Daybook
Opinionated service deployment management.
What the heck does it do?
Daybook provides the basis for a pull-based deployment model that doesn't break the mindshare bank. Simple tools, simple primitives.
The premise is, wait for it, simple: you put all of your service assets -- these are your tarballs of service code, JARs, data files, whatever -- in a dedicated bucket on S3. Next, you set up a datacenter-wide key/value store (Consul) to store the mappings of what services should be on what hosts. These mappings are flexible, and can include wildcards. Specificity wins. You structure the name of your service assets in a way that the name of a service, or services, in your mapping data can be used to find the assets in your bucket. Voila, now you're ready to pull down some assets to different hosts without adding too much entropy to your infrastructure, or the universe.
How do I use it?
Check out the quick start guide for hitting the ground running.
Tell me more about the specifics
daybook-pull
makes some assumptions. Firstly, your assets are structured in a particular fashion. This is roughly enforced by daybook-push
, if you use it, but since it's just S3, there's no reason you can't upload assets on your own.
Your assets need to meet the following requirements:
- it has to be a tarball (gzip compressed tar archive, with the ".tar.gz" extension; this is hard-coded)
- the filename must be in the form of: service_name-version.tar.gz
- the service name can be any alphanumeric characters, including underscores. hyphens aren't allowed because they're the name/version delimiter
- the version can also be alphanumeric characters, including underscores
- the extension, as mentioned above, needs to be ".tar.gz"
Secondly, it assumes you want all versions of a given service on disk. Service discovery, and thus which version to use, is an entirely separate problem that Daybook doesn't try to solve. Disk space is cheap, and it's simpler to assume we want a synchronized universe of service code than to pick and choose. There may or may not be a future improvement to limit scope or try and detect what we already have... but it's not on the immediate horizon. Sorry, people with a million JAR files that are 90MB a piece.
When you do a pull, daybook-pull
will load the configuration, connect to Consul and look for patterns that match the hostname it has. The hostname is either what's in the configuration file, or if that's empty, what it is able to get from the OS. If it can't do that, it will whine and exit.
For all the patterns it finds that could match the hostname given, it figures out which one is most specific. The patterns can use asterisks for a wildcard. They aren't full regular expressions, because trying to determine specificity from a regular expression is non-trivial. Wildcards work 99% of the time, and the longest matching pattern is implicitly the most specific pattern.

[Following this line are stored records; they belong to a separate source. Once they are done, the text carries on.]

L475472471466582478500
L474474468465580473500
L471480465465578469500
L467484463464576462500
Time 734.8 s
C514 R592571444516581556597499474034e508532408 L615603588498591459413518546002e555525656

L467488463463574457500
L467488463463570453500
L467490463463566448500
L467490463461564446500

Simple.
In Consul, using its key/value store, these patterns look something like this:
/v1/kv/daybook/hosts/web-prod-* -> service_1,service_2,service_3
/v1/kv/daybook/hosts/web-prod-oneoff-* -> service_1,service_4
So, you can see that for a hostname of "web-prod-oneoff-001", both of those keys would match. Due to the length, "web-prod-oneoff-*" would be the most specific match, and so we'd try and download all of the service assets for "service_1" and "service_4". Conversely, if you had mappings that looked like this:
/v1/kv/daybook/hosts/web-prod-* -> service_1,service_2,service_3
/v1/kv/daybook/hosts/web-prod-oneoff-* -> service_1,service_4
/v1/kv/daybook/hosts/web-prod-oneoff-001 -> service_5,service_6
Again, all of these patterns would match the same hostname, but we have a full match, which implicitly means it's the longest, and so we'd try and download all of the service assets for "service_5" and "service_6". Also, as you can see, tThe services are specified as a comma-delimited list, which keeps things... you got it, simple.
For each service, we query the S3 bucket for all objects that have a perfix of the service name. For all the objects we get back, we make sure they conform -- ".tar.gz" extension, matches the service_name-version naming scheme, etc. If it looks good, we decompress it and extract it on the fly. Based on the configuration, we use the specified installation directory, and within that, make two subdirectories: one for the service, and another under that for the version. So, for a serivce asset called
test_service-123.tar.gz
it would be extracted into
<install directory>/test_service/123/
Thus, you'll want your archiving process to reflect that and not bother with encapsulating all of the assets within a single folder before tarballing.